Stadion Beach City International di Ancol, Jakarta Utara, ramai sejak siang. Suasana itu makin panas ketika Ketua Umum PDIP Megawati Soekarnoputri akhirnya tiba. Tepatnya pukul 14.05 WIB, Sabtu (10/1/2026), ia memasuki arena perayaan HUT ke-53 dan Rakernas I partainya.
Megawati tampil dengan kemeja merah khas partai. Yang menarik, ia tak sendirian. Di sampingnya, putranya, Prananda Prabowo yang juga Ketua DPP PDIP, setia mendampingi. Rombongan itu juga diisi oleh sejumlah wajah familiar: Gubernur DKI Jakarta Pramono Anung dan Sekjen PDIP Hasto Kristiyanto terlihat berjalan bersama.
Kedatangannya langsung disambut riuh.

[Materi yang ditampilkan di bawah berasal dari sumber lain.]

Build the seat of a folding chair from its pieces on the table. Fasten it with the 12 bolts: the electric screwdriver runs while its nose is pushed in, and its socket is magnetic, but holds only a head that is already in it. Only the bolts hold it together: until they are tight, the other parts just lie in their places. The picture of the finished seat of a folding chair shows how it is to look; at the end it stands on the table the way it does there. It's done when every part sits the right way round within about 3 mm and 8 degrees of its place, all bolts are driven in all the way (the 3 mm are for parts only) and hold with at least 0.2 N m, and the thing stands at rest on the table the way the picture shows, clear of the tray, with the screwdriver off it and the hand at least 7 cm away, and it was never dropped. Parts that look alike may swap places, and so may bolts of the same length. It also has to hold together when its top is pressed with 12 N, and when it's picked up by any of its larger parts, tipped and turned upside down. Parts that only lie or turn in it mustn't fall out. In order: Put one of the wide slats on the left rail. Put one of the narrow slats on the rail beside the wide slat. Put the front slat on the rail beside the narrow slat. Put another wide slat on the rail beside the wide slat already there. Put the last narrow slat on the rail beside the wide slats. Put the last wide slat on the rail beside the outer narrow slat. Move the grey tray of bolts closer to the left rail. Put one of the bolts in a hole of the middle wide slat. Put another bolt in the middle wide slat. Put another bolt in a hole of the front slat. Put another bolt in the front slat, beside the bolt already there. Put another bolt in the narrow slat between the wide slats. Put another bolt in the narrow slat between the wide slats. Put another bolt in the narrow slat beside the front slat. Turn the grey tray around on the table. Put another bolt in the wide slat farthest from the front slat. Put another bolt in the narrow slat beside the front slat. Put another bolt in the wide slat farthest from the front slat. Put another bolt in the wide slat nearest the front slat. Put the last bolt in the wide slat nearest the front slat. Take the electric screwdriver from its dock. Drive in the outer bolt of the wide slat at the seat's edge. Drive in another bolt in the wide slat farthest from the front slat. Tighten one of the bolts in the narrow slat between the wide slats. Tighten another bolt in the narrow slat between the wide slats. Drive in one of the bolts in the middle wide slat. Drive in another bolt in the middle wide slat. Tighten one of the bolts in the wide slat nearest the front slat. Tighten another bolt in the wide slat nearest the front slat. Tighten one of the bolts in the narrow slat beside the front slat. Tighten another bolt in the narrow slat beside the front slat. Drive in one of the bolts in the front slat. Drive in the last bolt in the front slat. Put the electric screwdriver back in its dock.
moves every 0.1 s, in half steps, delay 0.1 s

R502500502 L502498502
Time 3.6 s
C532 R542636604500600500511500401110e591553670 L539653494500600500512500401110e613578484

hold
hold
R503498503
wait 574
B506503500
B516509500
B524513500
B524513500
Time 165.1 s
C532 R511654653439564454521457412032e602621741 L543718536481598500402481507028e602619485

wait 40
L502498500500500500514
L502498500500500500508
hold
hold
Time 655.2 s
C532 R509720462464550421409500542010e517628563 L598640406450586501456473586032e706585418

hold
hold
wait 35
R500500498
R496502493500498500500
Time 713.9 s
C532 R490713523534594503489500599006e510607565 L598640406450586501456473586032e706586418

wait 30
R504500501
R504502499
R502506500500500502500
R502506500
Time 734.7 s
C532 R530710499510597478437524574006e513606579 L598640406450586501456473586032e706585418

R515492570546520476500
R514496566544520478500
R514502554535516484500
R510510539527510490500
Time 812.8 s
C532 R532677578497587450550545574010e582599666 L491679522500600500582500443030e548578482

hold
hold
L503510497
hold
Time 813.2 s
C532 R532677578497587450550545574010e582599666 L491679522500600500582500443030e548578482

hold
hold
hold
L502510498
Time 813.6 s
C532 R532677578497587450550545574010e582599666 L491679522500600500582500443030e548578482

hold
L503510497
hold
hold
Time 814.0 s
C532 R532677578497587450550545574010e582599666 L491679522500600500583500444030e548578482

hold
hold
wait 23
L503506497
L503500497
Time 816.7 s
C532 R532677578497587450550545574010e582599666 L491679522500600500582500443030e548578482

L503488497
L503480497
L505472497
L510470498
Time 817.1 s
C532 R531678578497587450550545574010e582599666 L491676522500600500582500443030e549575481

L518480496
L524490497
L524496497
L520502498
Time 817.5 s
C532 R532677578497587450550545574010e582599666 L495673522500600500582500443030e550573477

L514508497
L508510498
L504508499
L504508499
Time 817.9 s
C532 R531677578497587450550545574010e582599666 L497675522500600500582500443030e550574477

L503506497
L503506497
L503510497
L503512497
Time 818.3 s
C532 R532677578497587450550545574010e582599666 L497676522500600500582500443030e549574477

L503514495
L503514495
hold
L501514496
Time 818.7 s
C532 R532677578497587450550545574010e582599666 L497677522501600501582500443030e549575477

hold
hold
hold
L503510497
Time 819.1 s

Para kader dan satgas partai yang sudah menunggu di lobi Selatan stadium bersorak-sorai. Megawati pun membalas dengan senyum khasnya, tangannya melambai ramah ke arah puluhan awak media yang berjejal merekam momen itu.
Acara besar ini, menurut Hasto Kristiyanto, bukan cuma seremoni belaka. Sehari sebelumnya, Jumat (9/1/2026), ia menegaskan Rakernas ini adalah bentuk konsolidasi nyata.
"PDI Perjuangan menegaskan diri sebagai Partai Penyeimbang dengan kerja nyata di tengah rakyat di tengah berbagai bencana yang melanda di Tanah Air, dengan spirit kemanusian, keadilan dan keberpihakan kepada rakyat,"
Hasto lalu menyebut sejumlah aksi tanggap bencana yang digerakkan Baguna PDIP di Aceh, Sumut, Sumbar, Sulut, Jabar, dan daerah lainnya. Itulah, katanya, wujud nyata perjuangan partai.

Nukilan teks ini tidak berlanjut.